Comment devenir Growth Hacker freelance ?

Le métier de growth hacker n’existait pas encore il y a quelques années. Et pourtant, ce profil est de plus en plus recherché par les startups, et même par les entreprises plus établies. En pleine évolution, facile à exercer en remote, le métier de growth hacker se prête très bien à une activité d’indépendant.
Mais comment se lancer comme growth hacker freelance ? On t’explique tout.

Qu’est-ce qu’un growth hacker ?

Si tu es ici, tu sais probablement ce qu’est le growth hacking, mais reprenons tout de même les bases.

Growth hacker, c’est plus qu’un métier : c’est un état d’esprit, qui consiste à utiliser tous les leviers digitaux possibles pour générer de la croissance rapidement, à moindre coût.

En tant que growth hacker, on maîtrise parfaitement tous les canaux d’acquisition marketing : SEO, inbound, outbound, publicité…

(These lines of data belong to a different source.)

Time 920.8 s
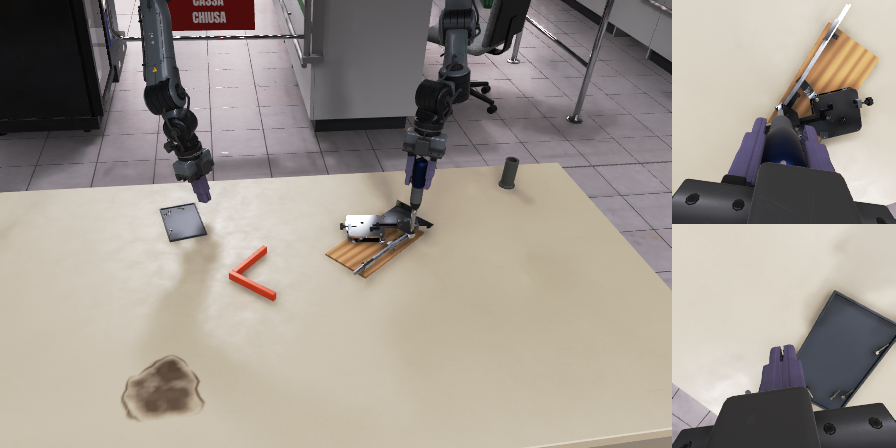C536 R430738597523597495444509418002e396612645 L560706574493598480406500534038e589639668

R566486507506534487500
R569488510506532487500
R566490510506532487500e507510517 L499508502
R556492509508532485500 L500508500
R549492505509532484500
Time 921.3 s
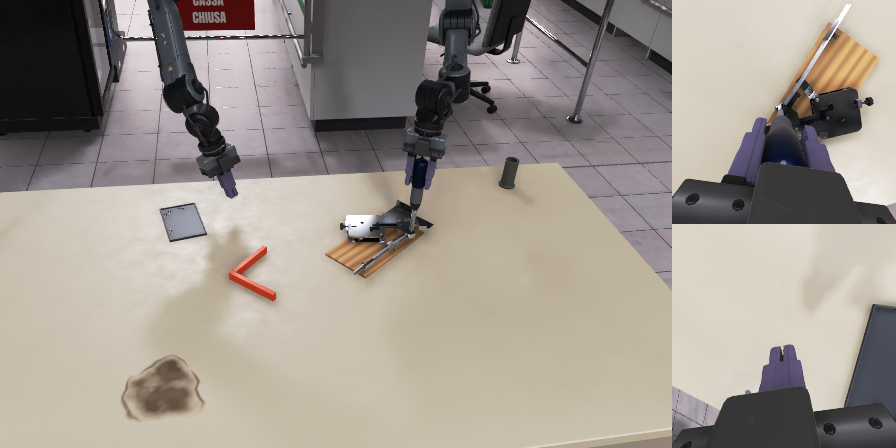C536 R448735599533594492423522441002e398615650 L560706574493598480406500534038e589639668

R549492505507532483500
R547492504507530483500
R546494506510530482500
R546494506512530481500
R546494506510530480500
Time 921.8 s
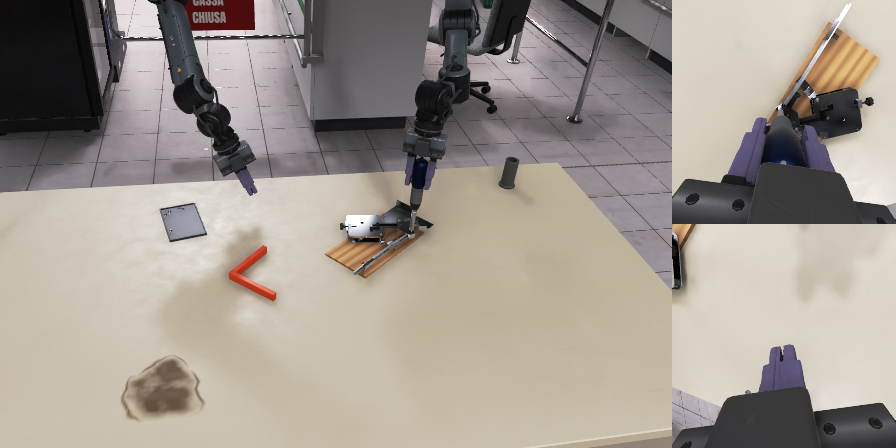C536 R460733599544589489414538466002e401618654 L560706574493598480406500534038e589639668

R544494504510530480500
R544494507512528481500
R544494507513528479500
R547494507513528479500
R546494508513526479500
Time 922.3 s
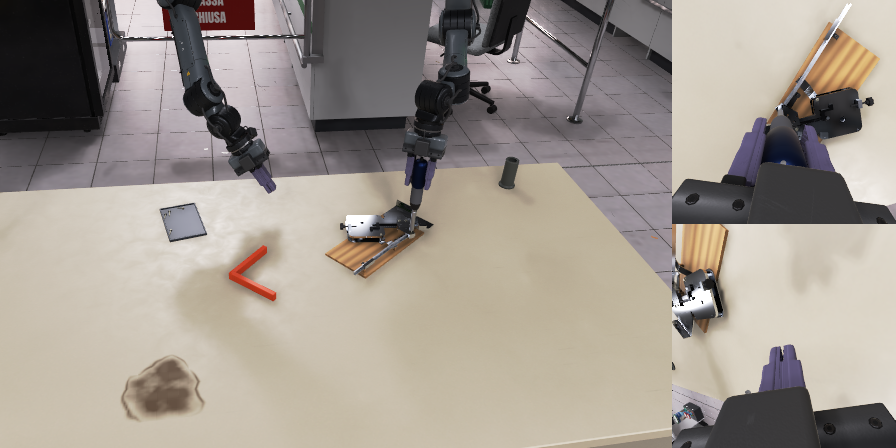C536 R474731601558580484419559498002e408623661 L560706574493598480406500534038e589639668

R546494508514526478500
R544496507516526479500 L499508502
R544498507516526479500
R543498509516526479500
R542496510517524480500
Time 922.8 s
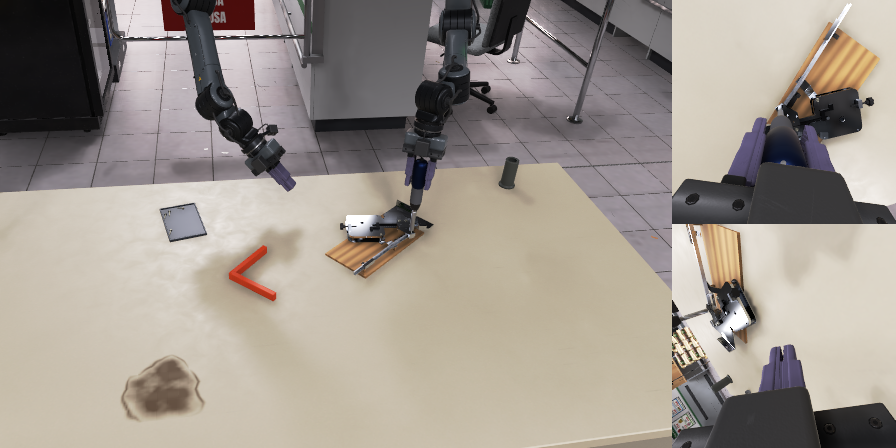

Mais il y a plusieurs points qui font la différence avec le marketing traditionnel :

  • Le growth hacking vise à générer une croissance rapide : croissance du trafic d’un site, croissance du nombre d’utilisateurs d’une plateforme…
  • Le growth hacker s’appuie sur la donnée pour optimiser en permanence le résultat de ses actions : ainsi, il ou elle passe son temps à tester, itérer, améliorer.
  • Le ou la growth hacker cherche à automatiser tout ce qui peut l’être, pour se concentrer sur l’analyse et l’optimisation.
  • Comme son nom l’indique, le growth hacking vise à “hacker”, c’est-à-dire “pirater” la croissance : on va donc aller chercher des moyens peu conventionnels pour décupler l’impact de ses actions.

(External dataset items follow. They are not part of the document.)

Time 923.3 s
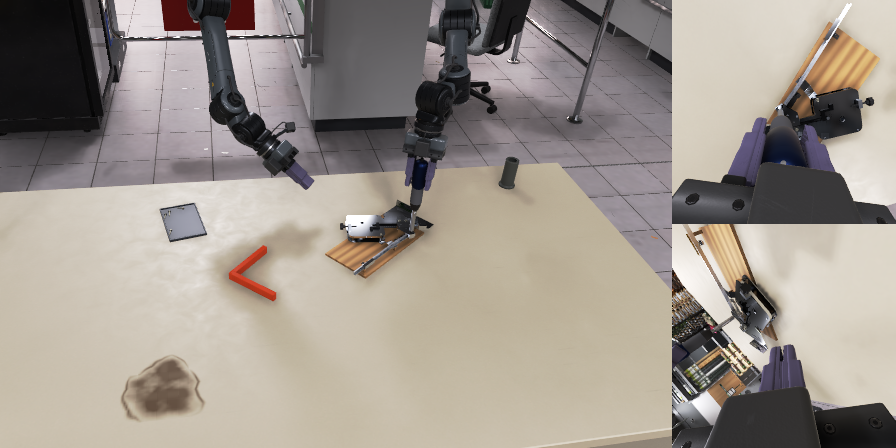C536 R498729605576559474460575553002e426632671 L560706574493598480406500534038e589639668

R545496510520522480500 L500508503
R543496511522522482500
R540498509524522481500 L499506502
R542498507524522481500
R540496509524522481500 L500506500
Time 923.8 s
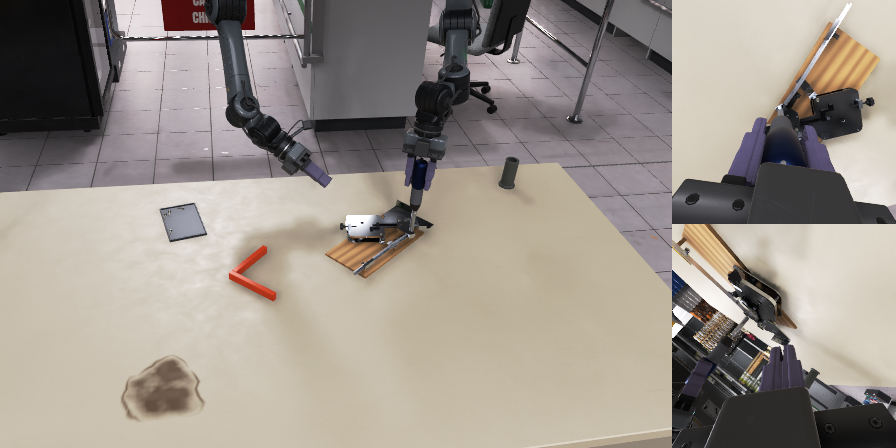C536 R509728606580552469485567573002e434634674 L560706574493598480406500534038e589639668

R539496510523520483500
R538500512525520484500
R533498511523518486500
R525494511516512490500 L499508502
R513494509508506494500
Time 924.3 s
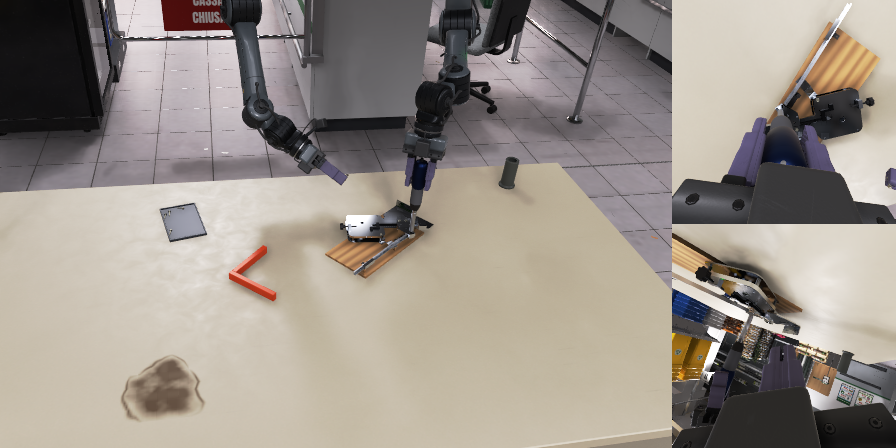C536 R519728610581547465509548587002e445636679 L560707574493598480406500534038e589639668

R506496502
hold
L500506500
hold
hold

Le growth hacking s’appuie sur de nombreuses méthodes et outils, dont le principal est le framework AARRR, qui se présente sous la forme d’un entonnoir et permet d’agir sur toutes les étapes de la croissance :

  • Acquisition : attirer des utilisateurs pour qu’ils découvrent ton site ou ton service
  • Activation : déclencher une action chez les utilisateurs (par exemple, s’inscrire sur une plateforme ou télécharger une app)
  • Rétention : fidéliser les utilisateurs, c’est-à-dire faire en sorte qu’ils utilisent réellement ton service et qu’ils reviennent sur ta plateforme
  • Référence : faire en sorte que tes utilisateurs recommandent ton service autour d’eux pour déclencher le cercle vertueux de la recommandation
  • Revenus : faire en sorte que les utilisateurs paient pour ton service et génèrent un revenu en croissance permanente
Framework AARRR

Les différents métiers du Growth

Avec le temps, le terme de growth hacker est devenu moins utilisé, et on parle désormais de différents métiers dans “le Growth” :

Growth Marketing

Le growth marketing a sa place dans tout type d’entreprise. Il se concentre moins que le growth hacking sur la mise en place de “hacks” visant à gérer une croissance ultra-rapide ; son objectif est de générer une croissance durable, il va donc chercher aussi à créer une marque forte et une expérience client optimale à toutes les étapes du parcours.

Growth Engineering

Le ou la growth engineer travaille main dans la main avec growth hacker et growth marketer. C’est un profil technique de développeur full-stack avec une orientation business. Là où le growth hacker est un bidouilleur capable d’utiliser toutes sortes d’outils nocode, le growth engineer va mettre les mains dans le code pour aller plus loin.

Head of Growth

Dans une startup déjà bien installée, le ou la Head of Growth manage une équipe pluridisciplinaire dévouée à la croissance de l’entreprise. Autant les autres profils exercent beaucoup en freelance, autant le métier de Head of Growth est le plus souvent internalisé.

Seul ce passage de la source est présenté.